I recently had the unenviable dilema of being told that my girlfriend had been given a data entry task for her internship. As part of that job, she had to copy/paste data from an OOXML document into a spreadsheet. Having taken a closer look at the XML behind the document, I realised it all followed a fairly straightforward structure:
<hr> <H2>Date</> <H2>Title</> <H2>Type</> <div> <p><a>ORIGINAL URL</></> <p class=person>Speaker/Author</> <p>Content</> *this may repeat any number of times <p><b>Speaker/Author</b> <p>Content</> *this may repeat any number of times <p class="column">Reference</> *this may also repeat any number of times </div>
I had a play with BeautifulSoup, and was able to extract the data for a stanza of this document. The Content does repeat itself and loop through a few times, but I have yet to come up with a solution for iterating through, and defining each section between two ‘hr’ tags as an independent instance.

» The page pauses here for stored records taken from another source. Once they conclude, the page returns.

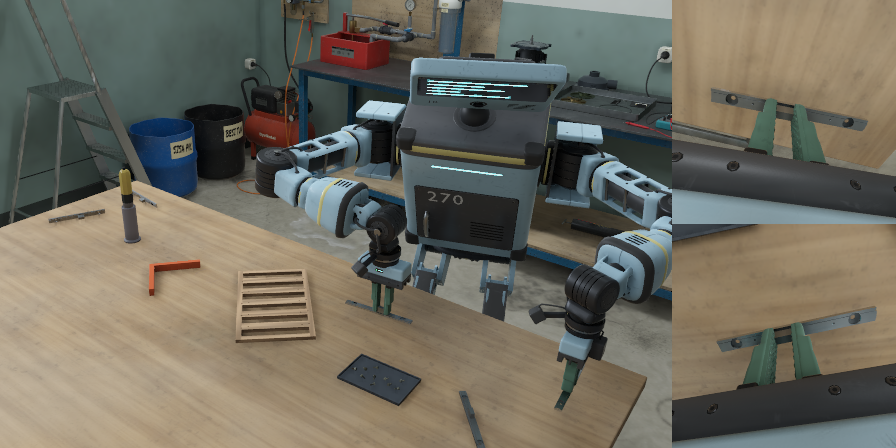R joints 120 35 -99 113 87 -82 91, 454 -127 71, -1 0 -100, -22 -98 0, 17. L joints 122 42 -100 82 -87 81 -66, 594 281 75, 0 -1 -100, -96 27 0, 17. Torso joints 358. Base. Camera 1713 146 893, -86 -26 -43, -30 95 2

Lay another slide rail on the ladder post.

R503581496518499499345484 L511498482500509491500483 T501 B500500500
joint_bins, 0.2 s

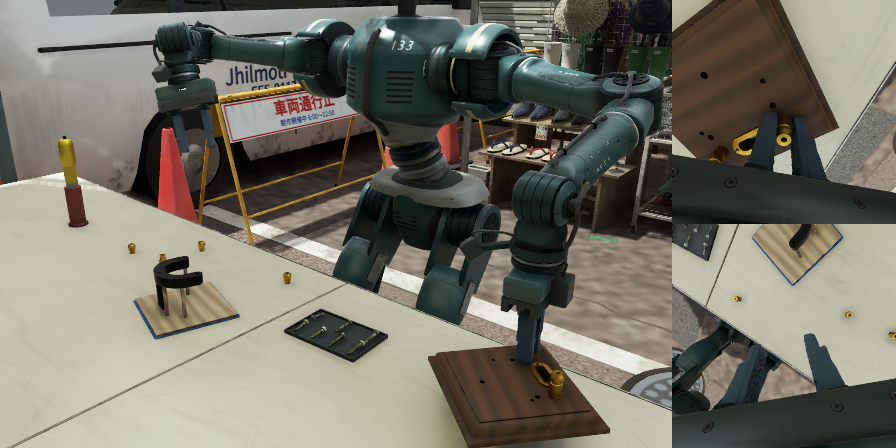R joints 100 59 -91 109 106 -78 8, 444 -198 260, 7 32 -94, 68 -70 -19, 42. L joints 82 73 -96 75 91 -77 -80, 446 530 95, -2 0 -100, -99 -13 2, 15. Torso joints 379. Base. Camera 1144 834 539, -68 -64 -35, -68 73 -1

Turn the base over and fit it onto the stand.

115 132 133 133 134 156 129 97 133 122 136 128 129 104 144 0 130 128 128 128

What I’m trying to do it output each section under the following headings into a spreadsheet:
Date | Title | Speaker | Content
If anyone could give me some guidance on how to do it using BeautifulSoup then it would be much appreciated. The main things I feel I need to understand are:
- Identifying and defining ‘sections’ of a document as to iterate over them.
- What DataType to use when processing the sections (should they be in a dict, or a list.. .etc)
- How to output each line of content to a csv file with the appropriate fields (speaker, topic and date) set on each line of content.
- How to handle the unicode strings that BeautifulSoup returns.